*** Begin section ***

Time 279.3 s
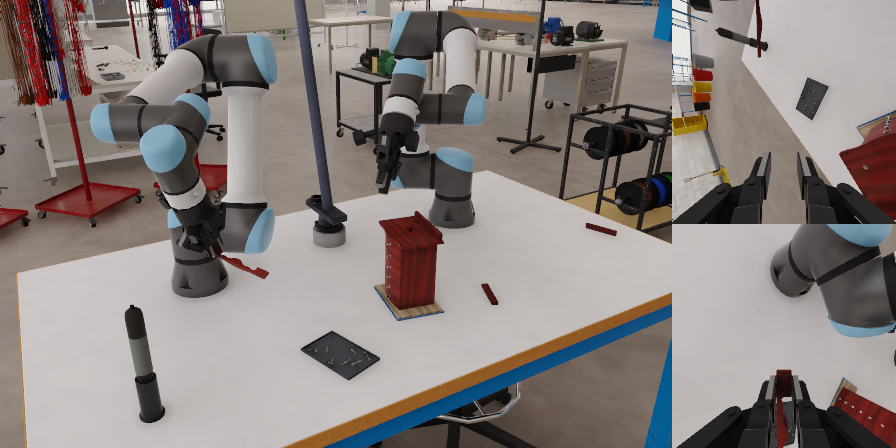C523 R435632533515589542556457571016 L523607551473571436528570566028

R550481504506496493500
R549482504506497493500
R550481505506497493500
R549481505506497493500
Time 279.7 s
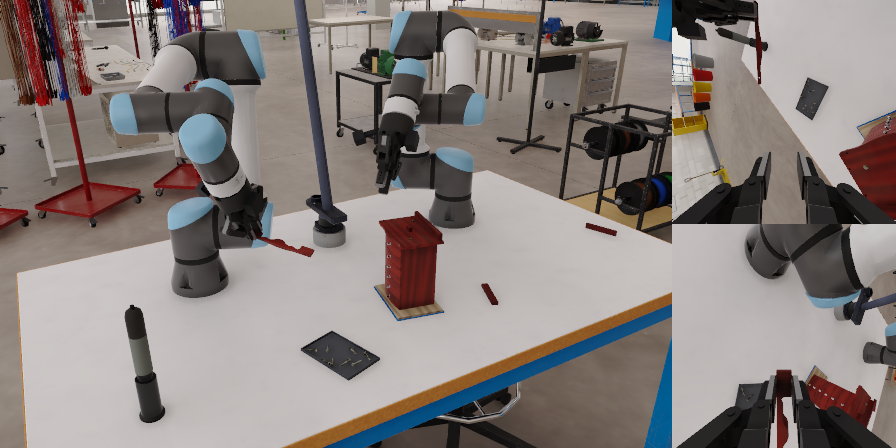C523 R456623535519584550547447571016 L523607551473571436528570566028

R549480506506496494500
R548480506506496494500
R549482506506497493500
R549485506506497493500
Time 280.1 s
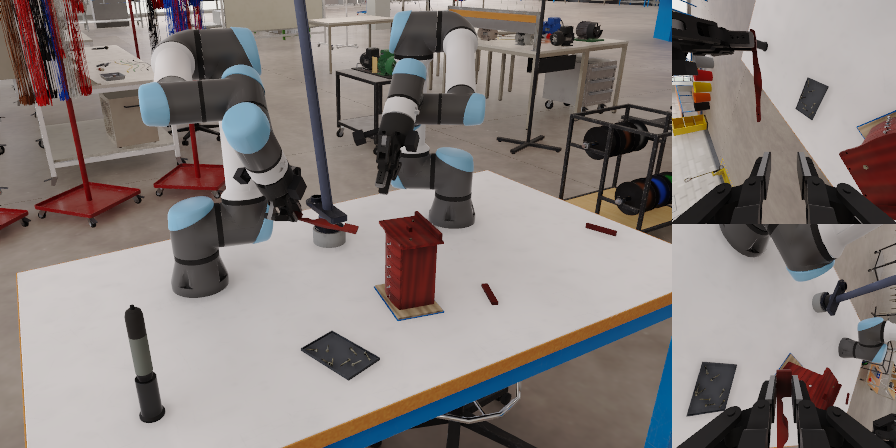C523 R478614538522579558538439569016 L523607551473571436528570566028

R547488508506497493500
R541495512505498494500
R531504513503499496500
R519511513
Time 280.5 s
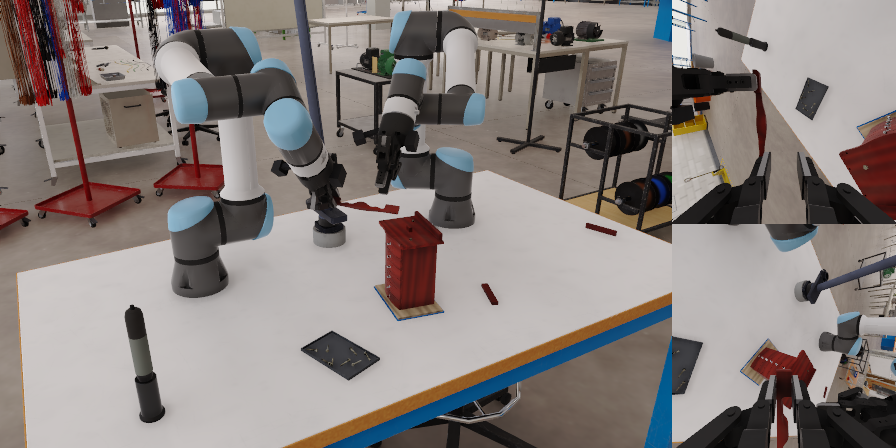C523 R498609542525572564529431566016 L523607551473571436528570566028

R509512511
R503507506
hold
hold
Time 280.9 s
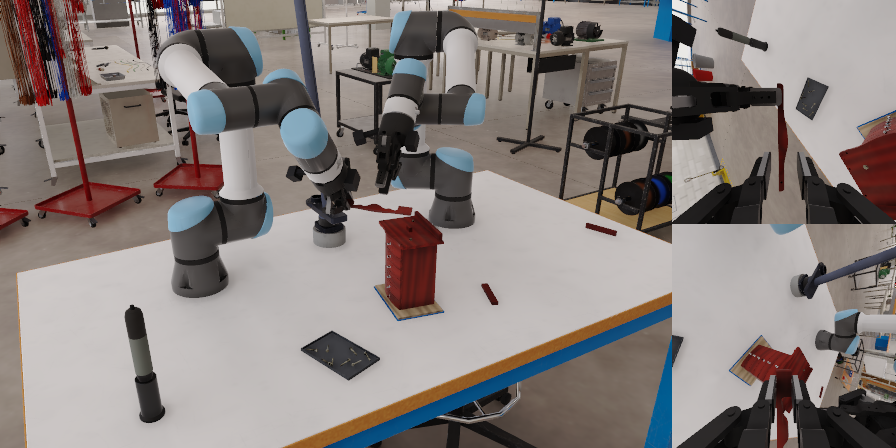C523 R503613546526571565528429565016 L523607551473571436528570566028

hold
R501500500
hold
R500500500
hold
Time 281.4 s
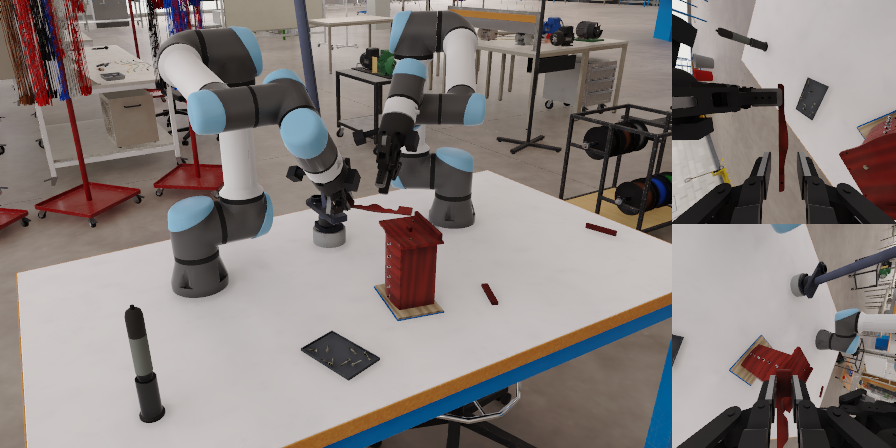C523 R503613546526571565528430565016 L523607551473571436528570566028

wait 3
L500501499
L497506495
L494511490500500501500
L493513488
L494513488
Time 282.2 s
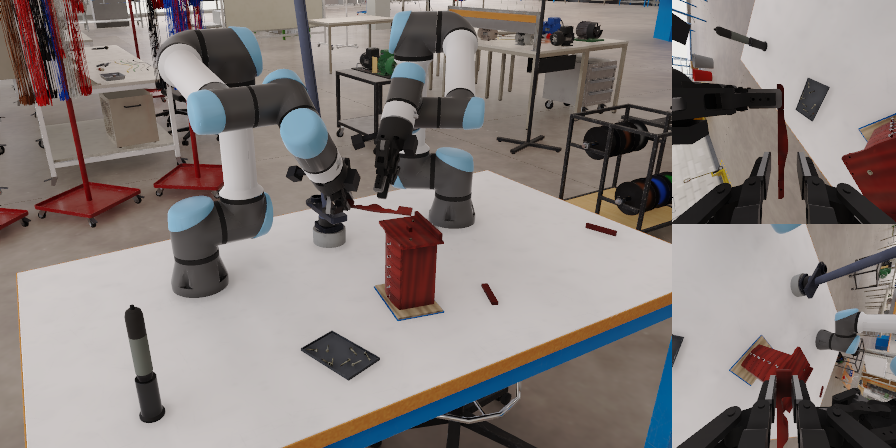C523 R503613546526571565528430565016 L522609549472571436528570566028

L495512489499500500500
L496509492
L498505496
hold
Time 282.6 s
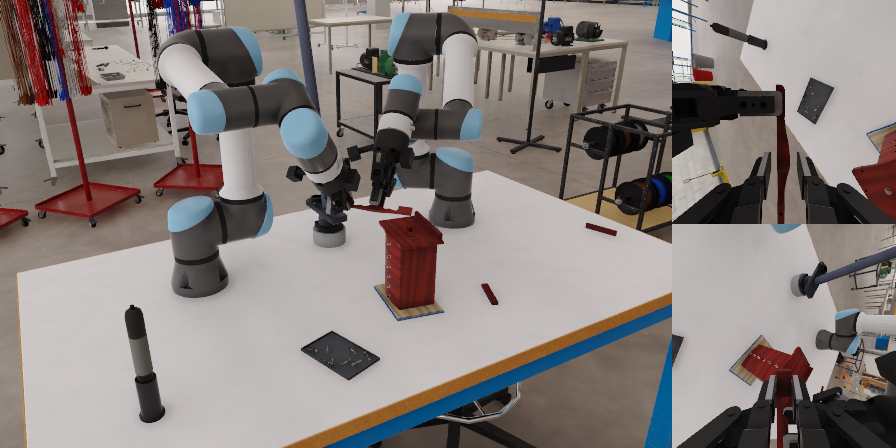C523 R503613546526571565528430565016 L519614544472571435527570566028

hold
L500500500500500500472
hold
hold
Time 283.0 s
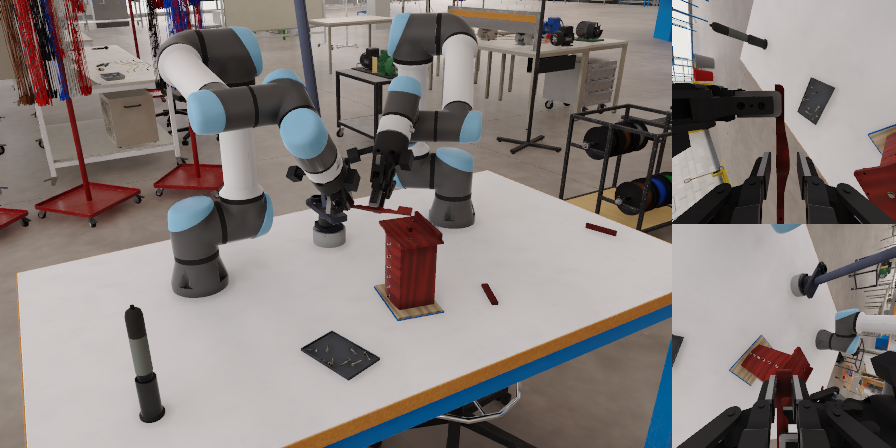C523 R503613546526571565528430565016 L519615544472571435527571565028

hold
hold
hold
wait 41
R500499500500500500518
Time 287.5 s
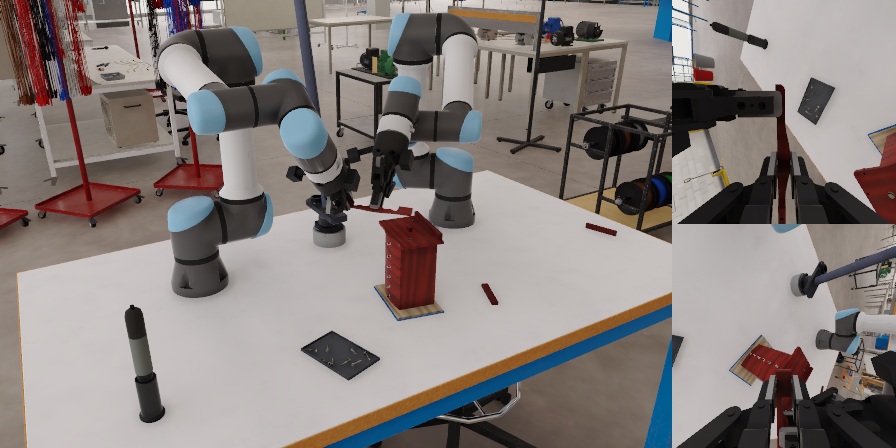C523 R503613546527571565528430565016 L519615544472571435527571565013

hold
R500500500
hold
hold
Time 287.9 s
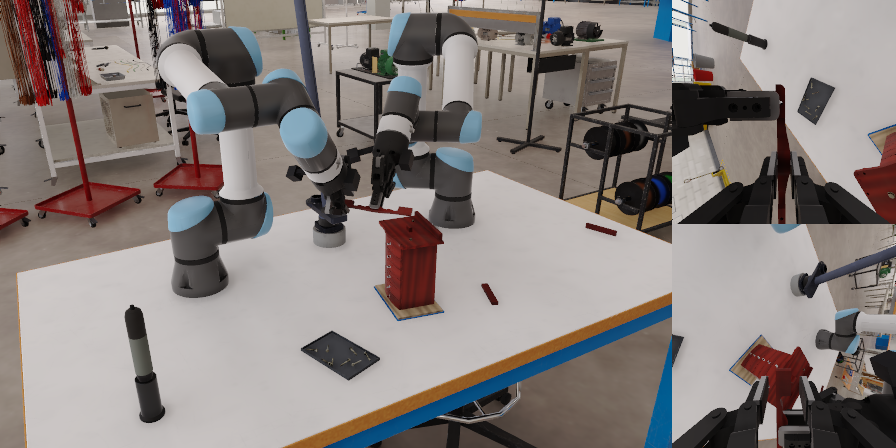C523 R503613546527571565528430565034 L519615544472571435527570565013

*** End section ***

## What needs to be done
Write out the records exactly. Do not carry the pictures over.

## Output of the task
Time 279.3 s
C523 R435632533515589542556457571016 L523607551473571436528570566028

R550481504506496493500
R549482504506497493500
R550481505506497493500
R549481505506497493500
Time 279.7 s
C523 R456623535519584550547447571016 L523607551473571436528570566028

R549480506506496494500
R548480506506496494500
R549482506506497493500
R549485506506497493500
Time 280.1 s
C523 R478614538522579558538439569016 L523607551473571436528570566028

R547488508506497493500
R541495512505498494500
R531504513503499496500
R519511513
Time 280.5 s
C523 R498609542525572564529431566016 L523607551473571436528570566028

R509512511
R503507506
hold
hold
Time 280.9 s
C523 R503613546526571565528429565016 L523607551473571436528570566028

hold
R501500500
hold
R500500500
hold
Time 281.4 s
C523 R503613546526571565528430565016 L523607551473571436528570566028

wait 3
L500501499
L497506495
L494511490500500501500
L493513488
L494513488
Time 282.2 s
C523 R503613546526571565528430565016 L522609549472571436528570566028

L495512489499500500500
L496509492
L498505496
hold
Time 282.6 s
C523 R503613546526571565528430565016 L519614544472571435527570566028

hold
L500500500500500500472
hold
hold
Time 283.0 s
C523 R503613546526571565528430565016 L519615544472571435527571565028

hold
hold
hold
wait 41
R500499500500500500518
Time 287.5 s
C523 R503613546527571565528430565016 L519615544472571435527571565013

hold
R500500500
hold
hold
Time 287.9 s
C523 R503613546527571565528430565034 L519615544472571435527570565013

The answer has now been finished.